Бумажный тигр (II. - "Форма") | страница 4
— Что такое? — Лэйд звякнул крышкой табакерки, — Ты боишься? Или просто…
Бросок был стремительный. Жителю глубин не требовалось напрягать мышцы и сухожилия, как примитивным обитателям суши, его тело было устроено иначе. Привыкшее раздвигать толщу вод, оно могло действовать с невообразимой для теплокровного скоростью. Но прежде ему не приходилось сталкиваться с другим хищником.
Лэйд отшатнулся. Не назад, где его смяло бы следующим броском, не в бок, где его мгновенно оплели бы гибкие щупальца. Вперед и немного в сторону. Движение было не изящное, как изящны движения в танце или фехтовальном поединке, не плавное, но заблаговременно просчитанное. И, кажется, удачное.
Стеганув по пустоте своими подрагивающими багровыми и лиловыми хлыстами, медузоподобная тварь резко подобралась, обнаружив его новое местоположение, и была готова мгновенно ударить еще раз. Но не ударила. Потому что ее напрягшиеся отростки, чертившие обманчивые сложные узоры перед лицом жертвы, вдруг неестественно напряглись. А потом беспорядочно заметались в воздухе, точно пытаясь нащупать вокруг себя сотни целей одновременно. Но это уже не было смертоносной атакой. Это было болью.

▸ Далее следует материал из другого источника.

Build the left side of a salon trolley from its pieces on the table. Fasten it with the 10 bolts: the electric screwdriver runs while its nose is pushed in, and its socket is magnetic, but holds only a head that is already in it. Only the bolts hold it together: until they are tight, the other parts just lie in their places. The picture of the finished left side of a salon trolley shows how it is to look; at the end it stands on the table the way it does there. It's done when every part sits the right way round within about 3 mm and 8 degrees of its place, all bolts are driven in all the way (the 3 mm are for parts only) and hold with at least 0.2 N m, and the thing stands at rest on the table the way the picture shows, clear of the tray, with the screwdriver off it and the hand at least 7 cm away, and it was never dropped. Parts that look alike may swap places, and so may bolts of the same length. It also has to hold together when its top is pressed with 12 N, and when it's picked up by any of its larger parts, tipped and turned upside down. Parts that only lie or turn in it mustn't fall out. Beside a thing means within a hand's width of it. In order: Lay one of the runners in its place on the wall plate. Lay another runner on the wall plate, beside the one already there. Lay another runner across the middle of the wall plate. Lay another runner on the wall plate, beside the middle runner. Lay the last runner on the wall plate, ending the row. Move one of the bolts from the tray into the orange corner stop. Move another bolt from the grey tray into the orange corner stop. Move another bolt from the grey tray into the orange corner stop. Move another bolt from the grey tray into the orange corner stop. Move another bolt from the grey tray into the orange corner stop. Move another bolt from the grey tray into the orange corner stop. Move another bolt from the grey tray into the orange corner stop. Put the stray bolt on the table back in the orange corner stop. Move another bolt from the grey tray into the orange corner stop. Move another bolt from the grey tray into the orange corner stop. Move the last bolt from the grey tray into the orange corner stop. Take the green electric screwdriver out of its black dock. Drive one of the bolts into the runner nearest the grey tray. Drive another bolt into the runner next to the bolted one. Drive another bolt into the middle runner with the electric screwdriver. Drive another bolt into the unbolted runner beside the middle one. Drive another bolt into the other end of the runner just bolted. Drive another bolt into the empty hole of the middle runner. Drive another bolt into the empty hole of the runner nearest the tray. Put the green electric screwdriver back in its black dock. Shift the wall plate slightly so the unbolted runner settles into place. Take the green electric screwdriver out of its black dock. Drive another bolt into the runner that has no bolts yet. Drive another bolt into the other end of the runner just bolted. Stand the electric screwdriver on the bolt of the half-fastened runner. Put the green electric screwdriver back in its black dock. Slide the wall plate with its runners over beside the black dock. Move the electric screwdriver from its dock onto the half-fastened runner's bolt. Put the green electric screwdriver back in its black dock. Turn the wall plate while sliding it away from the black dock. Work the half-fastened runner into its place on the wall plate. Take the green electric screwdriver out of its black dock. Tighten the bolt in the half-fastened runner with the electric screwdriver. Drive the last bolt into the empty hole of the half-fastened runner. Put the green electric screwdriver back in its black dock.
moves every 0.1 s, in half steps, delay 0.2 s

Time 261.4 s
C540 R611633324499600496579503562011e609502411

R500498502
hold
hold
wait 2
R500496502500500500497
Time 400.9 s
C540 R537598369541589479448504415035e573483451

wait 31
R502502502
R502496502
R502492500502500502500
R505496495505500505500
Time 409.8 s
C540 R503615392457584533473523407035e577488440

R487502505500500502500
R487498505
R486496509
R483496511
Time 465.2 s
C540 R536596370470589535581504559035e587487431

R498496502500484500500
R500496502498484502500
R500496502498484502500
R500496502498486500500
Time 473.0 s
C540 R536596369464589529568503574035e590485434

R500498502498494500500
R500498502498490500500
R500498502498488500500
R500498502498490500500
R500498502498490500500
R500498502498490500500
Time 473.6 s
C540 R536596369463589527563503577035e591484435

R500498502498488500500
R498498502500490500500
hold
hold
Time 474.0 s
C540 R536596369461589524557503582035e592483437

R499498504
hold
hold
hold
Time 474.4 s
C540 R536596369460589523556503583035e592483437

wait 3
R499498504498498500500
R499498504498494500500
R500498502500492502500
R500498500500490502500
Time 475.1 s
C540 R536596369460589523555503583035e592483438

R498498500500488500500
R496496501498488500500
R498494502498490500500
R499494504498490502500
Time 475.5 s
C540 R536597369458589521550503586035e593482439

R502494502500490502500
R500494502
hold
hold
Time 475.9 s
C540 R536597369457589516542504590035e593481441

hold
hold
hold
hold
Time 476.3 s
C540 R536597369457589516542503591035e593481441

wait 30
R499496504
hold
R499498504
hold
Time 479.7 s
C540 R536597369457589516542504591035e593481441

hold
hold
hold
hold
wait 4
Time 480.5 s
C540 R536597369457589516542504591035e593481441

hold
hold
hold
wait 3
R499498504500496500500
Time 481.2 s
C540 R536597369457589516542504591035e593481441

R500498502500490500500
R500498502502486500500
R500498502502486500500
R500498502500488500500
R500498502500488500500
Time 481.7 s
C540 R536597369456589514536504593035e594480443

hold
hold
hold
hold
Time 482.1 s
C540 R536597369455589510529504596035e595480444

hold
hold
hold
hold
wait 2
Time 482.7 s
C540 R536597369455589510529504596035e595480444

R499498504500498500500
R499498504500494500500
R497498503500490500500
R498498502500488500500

— Кажется, мой амулет оказался действенным, — Лэйд предусмотрительно попятился, чтоб не попасть под этот шквал беспорядочных ударов, и защелкнул пустую табакерку, — И по всему выходит, что ты проиграл спор, приятель.
Огромная медуза не могла его слышать. Ее полупрозрачные лепестки трепетали, конвульсивно стискивая друг друга, так сильно, что на слюдяной поверхности выступали мясистые алые прожилки. Некоторые из них беззвучно таяли, опадая, другие отчаянно дергались, истончаясь и беззвучно лопаясь, как мыльные пузыри.
Попытка бегства была напрасной и слишком запоздавшей. Тварь бросилась прочь по переулку. Она чувствовала близость моря и думала, что по этому каменному ущелью успеет до него добраться. Но заключенная в амулете Лэйда сила подточила ее силы. Она врезалась в стену дома и, судорожно дергая щупальцами, стала медленно сползать по ней, оставляя на камне слизистый влажный след. Ее тончайшие покровы уже не казались такими прозрачными, как прежде. Они уже не хлестали воздух, они едва ворочались. Щупальца бессильно стегали по брусчатке, вялые, как шланги, в которых пропал напор.
Лэйд спрятал табакерку в карман пиджака. Опустевшая, она весила немногим меньше, чем полная.
— Прекрасная соль, — вздохнул он, — ее еще называют молдоновской. Большие кристаллы и минимум вполовину более соленая, чем обычные сорта. Как утверждает мой знакомый, мистер Хиггс, превосходное подспорье для супов и горячих похлебок. Кажется, вы первый мой покупатель, который не оценил ее по достоинству. А эти три унции, между прочим, обошлись мне в полтора шиллинга!